For a report, we might want to make it a little more easily readable:

Central tendency

Often, we might want to summarise data into a single summary value, reflecting the point at (or around) which most of the values tend to cluster. This is known as a measure of central tendency. For numeric data, we can use measures such as the mean, which you will likely have heard of.
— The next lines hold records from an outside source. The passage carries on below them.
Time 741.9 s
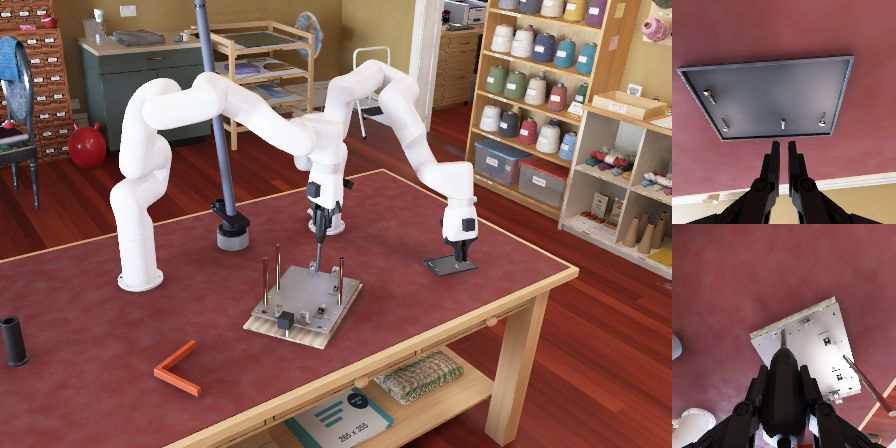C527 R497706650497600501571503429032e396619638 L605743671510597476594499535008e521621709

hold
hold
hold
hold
For nominal data (unordered categorical data), however, our only option is to use the mode.

Mode

The most frequent value (the value that occurs the greatest number of times).

In our case, the mode is the “Cognitive Neuroscience” category.

Relative frequencies

We might alternatively want to show the percentage of respondents in each category, rather than the raw frequencies.
The percentages show the relative frequency distribution

Relative frequency distribution

A relative frequency distribution shows the proportion of times each value occurs
(contrast this with the frequency distribution which shows the number of times).
Relative frequencies can be written as fractions, percents, or decimals.

In the object “freq_table”, we have a variable called n, which is the frequencies (the number in each category).
The total of this column is equal to the total number of respondents:

# sum all the values in the "n" variable in the "freq_table" object
sum(freq_table$n)

## [1] 74

And therefore, each value in freq_table$n, divided by the total, is equal to the proportion in each category:
( Tip: Proportions are percentages/100. So 0.4 is another way of expressing 40%)

# take the values in the "n" variable from the "freq_table" object, 
# and divide by the sum of all the values in the "n" variable in "freq_table"
freq_table$n/sum(freq_table$n)

## [1] 0.3243243 0.1351351 0.2702703 0.1216216 0.1486486

We can then simply add the proportions as a new column to our table of frequencies by assigning the values we just calculated to a new variable:

# the variable "prop" in the "freq_table" object is now assigned 
# the values we calculated above (the proportions)
freq_table$prop <- freq_table$n/sum(freq_table$n)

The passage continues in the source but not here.